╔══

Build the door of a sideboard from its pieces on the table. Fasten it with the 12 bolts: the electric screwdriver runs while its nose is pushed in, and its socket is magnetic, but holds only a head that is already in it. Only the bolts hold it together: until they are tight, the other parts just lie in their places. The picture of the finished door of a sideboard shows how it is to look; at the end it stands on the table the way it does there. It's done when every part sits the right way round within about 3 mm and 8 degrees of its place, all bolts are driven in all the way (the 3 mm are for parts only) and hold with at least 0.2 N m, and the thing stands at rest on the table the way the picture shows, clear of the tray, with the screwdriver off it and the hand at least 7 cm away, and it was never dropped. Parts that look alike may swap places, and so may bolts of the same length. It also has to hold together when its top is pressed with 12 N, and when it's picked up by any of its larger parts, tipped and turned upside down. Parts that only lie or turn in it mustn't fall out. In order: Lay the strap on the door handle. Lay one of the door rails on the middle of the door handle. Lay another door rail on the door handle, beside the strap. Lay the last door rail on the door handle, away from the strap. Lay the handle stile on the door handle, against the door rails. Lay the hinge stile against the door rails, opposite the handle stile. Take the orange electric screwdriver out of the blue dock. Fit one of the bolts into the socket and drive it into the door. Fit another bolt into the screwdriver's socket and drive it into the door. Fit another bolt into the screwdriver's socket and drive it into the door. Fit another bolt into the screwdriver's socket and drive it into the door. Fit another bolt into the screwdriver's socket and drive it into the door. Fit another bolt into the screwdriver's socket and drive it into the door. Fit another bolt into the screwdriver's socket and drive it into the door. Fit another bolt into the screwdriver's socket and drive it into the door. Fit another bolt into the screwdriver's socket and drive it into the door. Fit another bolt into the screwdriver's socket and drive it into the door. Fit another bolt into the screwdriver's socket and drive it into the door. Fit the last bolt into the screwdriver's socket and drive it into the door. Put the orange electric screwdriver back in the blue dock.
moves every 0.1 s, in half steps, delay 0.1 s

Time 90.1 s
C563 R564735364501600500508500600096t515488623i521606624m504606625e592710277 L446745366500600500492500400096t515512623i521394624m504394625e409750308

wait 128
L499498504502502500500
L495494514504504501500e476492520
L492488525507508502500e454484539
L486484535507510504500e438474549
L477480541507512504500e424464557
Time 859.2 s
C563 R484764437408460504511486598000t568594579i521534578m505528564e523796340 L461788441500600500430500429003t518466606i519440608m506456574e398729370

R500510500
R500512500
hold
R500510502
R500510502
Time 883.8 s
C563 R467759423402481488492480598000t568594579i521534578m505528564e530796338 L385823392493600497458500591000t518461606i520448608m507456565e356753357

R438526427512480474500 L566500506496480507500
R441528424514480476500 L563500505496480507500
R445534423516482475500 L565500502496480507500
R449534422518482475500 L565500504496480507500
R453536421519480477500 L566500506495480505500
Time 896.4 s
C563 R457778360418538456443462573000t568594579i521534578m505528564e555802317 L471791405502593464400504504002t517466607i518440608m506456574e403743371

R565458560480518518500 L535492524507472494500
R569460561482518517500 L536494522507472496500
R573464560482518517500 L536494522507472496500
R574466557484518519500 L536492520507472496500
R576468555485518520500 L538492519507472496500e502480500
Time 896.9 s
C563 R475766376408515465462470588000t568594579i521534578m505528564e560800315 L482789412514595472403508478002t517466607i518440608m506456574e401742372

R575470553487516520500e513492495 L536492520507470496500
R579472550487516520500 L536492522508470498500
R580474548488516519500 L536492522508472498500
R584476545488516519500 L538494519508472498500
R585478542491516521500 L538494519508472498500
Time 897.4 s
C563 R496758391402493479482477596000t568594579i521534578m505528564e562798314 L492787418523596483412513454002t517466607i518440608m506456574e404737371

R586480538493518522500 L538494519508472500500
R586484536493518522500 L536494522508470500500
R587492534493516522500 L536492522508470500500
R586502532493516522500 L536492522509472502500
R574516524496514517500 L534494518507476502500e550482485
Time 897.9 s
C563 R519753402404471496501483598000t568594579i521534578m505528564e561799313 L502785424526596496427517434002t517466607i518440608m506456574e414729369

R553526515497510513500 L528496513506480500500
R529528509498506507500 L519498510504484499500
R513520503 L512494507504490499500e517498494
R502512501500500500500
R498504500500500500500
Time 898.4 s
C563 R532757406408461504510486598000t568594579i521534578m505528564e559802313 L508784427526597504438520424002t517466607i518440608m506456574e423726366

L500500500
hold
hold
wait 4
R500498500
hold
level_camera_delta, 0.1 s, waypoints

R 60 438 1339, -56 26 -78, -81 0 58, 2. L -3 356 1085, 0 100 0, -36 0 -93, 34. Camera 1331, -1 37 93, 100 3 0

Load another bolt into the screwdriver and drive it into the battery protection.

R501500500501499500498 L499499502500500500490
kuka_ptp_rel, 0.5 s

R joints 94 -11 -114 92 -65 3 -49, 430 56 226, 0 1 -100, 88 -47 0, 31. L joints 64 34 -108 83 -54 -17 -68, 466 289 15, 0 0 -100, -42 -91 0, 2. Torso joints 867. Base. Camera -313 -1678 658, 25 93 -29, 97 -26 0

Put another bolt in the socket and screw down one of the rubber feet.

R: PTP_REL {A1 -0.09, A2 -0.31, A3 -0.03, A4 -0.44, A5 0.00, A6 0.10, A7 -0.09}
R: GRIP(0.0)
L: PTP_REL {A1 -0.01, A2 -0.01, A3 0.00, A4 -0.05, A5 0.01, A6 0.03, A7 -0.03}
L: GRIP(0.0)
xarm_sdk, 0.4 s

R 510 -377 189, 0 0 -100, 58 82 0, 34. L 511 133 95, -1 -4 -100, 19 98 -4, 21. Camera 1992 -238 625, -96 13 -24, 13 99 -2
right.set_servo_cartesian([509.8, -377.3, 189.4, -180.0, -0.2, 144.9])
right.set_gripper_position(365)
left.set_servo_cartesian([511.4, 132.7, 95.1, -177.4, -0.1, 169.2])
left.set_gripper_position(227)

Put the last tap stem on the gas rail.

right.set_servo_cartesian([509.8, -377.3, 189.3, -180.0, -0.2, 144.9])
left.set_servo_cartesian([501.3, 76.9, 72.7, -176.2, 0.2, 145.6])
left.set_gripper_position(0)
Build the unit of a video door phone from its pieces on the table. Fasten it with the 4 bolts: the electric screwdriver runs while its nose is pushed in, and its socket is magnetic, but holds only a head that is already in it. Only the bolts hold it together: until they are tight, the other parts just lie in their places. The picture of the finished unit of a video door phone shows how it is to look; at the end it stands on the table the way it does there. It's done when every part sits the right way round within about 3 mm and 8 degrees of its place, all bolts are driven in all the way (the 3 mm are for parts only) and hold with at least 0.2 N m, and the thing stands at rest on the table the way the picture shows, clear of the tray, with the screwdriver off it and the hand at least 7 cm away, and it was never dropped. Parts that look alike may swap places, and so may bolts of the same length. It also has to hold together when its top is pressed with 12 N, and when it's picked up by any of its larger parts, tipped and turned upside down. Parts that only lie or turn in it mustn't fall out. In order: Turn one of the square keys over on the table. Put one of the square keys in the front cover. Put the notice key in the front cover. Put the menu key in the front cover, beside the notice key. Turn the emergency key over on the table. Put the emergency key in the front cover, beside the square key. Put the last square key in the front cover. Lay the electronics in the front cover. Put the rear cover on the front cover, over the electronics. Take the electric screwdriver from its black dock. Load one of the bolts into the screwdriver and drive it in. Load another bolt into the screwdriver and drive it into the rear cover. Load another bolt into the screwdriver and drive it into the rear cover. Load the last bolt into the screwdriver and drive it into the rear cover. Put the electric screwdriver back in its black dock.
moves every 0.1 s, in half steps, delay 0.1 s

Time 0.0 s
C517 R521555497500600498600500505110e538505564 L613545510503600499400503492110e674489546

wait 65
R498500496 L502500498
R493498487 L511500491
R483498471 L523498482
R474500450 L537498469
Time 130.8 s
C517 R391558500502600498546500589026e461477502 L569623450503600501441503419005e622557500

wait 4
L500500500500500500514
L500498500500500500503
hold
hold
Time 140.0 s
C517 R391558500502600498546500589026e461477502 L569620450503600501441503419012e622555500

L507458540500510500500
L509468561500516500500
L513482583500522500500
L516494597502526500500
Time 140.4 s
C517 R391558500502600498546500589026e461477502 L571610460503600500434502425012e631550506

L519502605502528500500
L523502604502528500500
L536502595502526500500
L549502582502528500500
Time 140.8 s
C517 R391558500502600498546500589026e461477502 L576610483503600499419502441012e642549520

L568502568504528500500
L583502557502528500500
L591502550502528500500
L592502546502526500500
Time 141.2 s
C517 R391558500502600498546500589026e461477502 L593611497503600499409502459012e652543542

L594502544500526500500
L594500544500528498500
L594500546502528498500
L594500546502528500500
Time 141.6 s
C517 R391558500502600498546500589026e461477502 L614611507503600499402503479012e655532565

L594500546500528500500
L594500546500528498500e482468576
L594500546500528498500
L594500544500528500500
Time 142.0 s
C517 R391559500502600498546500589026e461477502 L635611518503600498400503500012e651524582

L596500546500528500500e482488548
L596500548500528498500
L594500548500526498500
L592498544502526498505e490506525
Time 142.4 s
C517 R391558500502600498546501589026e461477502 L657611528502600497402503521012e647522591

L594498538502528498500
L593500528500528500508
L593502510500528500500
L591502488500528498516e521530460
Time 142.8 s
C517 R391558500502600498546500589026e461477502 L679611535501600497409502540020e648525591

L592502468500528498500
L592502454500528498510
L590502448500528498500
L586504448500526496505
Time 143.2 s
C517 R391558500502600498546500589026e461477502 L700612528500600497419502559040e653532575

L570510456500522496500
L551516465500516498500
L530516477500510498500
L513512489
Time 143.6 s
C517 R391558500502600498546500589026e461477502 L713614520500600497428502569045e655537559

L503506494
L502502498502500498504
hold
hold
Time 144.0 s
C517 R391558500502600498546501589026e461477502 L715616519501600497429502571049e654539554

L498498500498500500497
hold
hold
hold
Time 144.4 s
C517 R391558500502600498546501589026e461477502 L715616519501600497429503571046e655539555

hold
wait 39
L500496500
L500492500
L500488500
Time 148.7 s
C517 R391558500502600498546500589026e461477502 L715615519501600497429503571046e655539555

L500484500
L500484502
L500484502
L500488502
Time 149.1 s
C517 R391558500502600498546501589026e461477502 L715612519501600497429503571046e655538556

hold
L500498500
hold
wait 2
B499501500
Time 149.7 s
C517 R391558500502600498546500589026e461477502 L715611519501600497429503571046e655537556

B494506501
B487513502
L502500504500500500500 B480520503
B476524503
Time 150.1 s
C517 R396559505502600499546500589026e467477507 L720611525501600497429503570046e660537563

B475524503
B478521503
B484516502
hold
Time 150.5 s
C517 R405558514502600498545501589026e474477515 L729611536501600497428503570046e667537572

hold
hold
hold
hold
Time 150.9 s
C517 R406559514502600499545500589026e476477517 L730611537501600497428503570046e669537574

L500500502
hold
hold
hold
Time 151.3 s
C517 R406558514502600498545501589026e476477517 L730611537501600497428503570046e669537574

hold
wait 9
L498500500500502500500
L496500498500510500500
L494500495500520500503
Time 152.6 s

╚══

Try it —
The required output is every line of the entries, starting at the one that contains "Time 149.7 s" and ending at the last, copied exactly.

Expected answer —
Time 149.7 s
C517 R391558500502600498546500589026e461477502 L715611519501600497429503571046e655537556

B494506501
B487513502
L502500504500500500500 B480520503
B476524503
Time 150.1 s
C517 R396559505502600499546500589026e467477507 L720611525501600497429503570046e660537563

B475524503
B478521503
B484516502
hold
Time 150.5 s
C517 R405558514502600498545501589026e474477515 L729611536501600497428503570046e667537572

hold
hold
hold
hold
Time 150.9 s
C517 R406559514502600499545500589026e476477517 L730611537501600497428503570046e669537574

L500500502
hold
hold
hold
Time 151.3 s
C517 R406558514502600498545501589026e476477517 L730611537501600497428503570046e669537574

hold
wait 9
L498500500500502500500
L496500498500510500500
L494500495500520500503
Time 152.6 s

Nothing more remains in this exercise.